Abstract: Distributional semantics represents what an expression means as a vector that summarizes the contexts where it occurs. This approach has successfully extracted semantic relations such as similarity and entailment from large corpora. However, it remains unclear how to take advantage of syntactic structure, pragmatic context, and multiple information sources to overcome data sparsity. These issues also confront language models used for statistical parsing, machine translation, and text compression.

Thus, we seek guidance by converting language models into distributional semantics. We propose to convert any probability distribution over expressions into a denotational semantics in which each phrase denotes a distribution over contexts. Exploratory data analysis led us to hypothesize that the more accurate the expression distribution is, the more accurate the distributional semantics tends to be. We tested this hypothesis on two expression distributions that can be estimated using a tiny corpus: a bag-of-words model, and a lexicalized probabilistic context-free grammar a la Collins.

Richard Socher
Stanford University
Talk time: 11:15am – 12:45pm

Title: Recursive Deep Learning for Modeling Semantic Compositionality

Abstract: Compositional and recursive structure is commonly found in different modalities, including natural language sentences and scene images. I will introduce several recursive deep learning models that, unlike standard deep learning methods can learn compositional meaning vector representations for phrases, sentences and images. These recursive neural network based models obtain state-of-the-art performance on a variety of syntactic and semantic language tasks such as parsing, paraphrase detection, relation classification and sentiment analysis.
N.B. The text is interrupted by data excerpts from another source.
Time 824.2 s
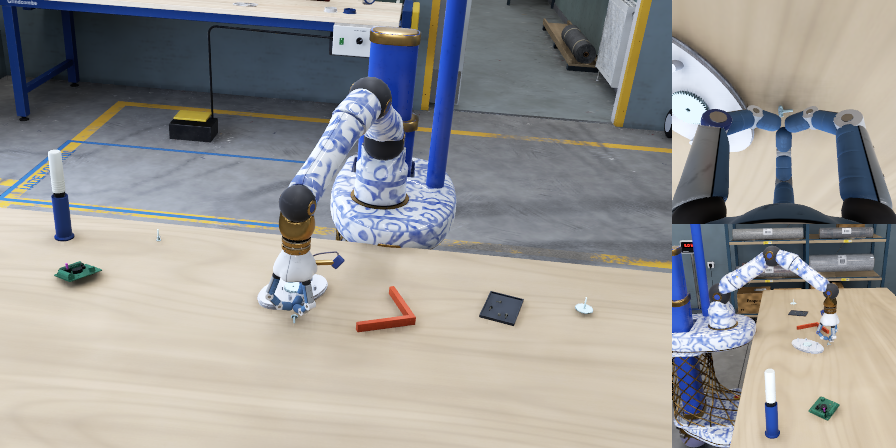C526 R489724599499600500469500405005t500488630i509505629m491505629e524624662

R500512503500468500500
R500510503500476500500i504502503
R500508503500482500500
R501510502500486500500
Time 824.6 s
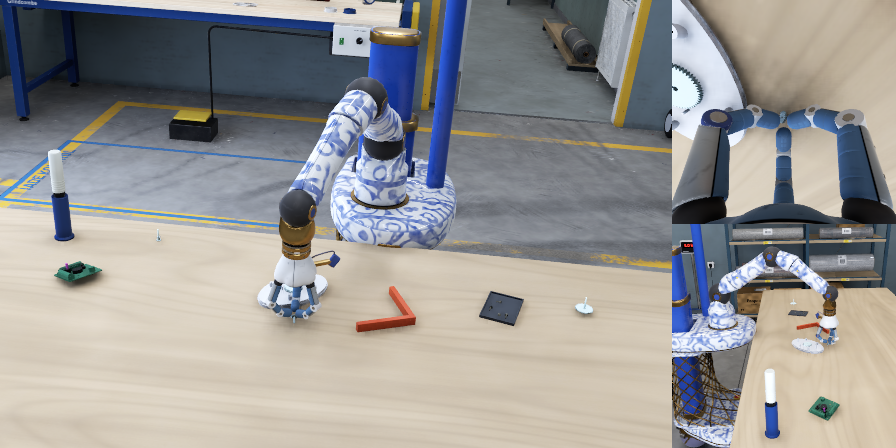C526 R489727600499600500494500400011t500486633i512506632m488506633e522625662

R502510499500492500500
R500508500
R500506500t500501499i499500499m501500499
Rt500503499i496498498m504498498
Besides the good performance, the models capture interesting phenomena in language such as compositionality. For instance the models learn different types of high level negation and how it can change the meaning of longer phrases with many positive words. They can learn that the sentiment following a “but” usually dominates that of phrases preceding the “but.”Furthermore, unlike many other machine learning approaches that rely on human designed feature sets, features are learned as part of the model.

Stephen Clark
University of Cambridge
Talk time: 2:00pm – 3:30pm

Title: A Mathematical Framework for a Compositional Distributional Model of Meaning

Abstract: In this talk I will describe a mathematical framework for a unification of the distributional theory of meaning in terms of vector space models, and a compositional theory for grammatical types (based on categorial grammar). A key idea is that the meanings of functional words, such as verbs and adjectives, will be represented using tensors of various types. This mathematical framework enables us to compute the distributional meaning of a well-typed sentence from the distributional meanings of its constituents. Importantly, meanings of whole sentences live in a single space, independent of the grammatical structure of the sentence. Hence the inner-product can be used to compare meanings of arbitrary sentences, as it is for comparing the meanings of words in the distributional model.

There are two key questions that the framework leaves open: 1) what are the basis vectors of the sentence space? and 2) how can the values in the tensors be acquired? I will sketch some of the ideas we have for how to answer these questions.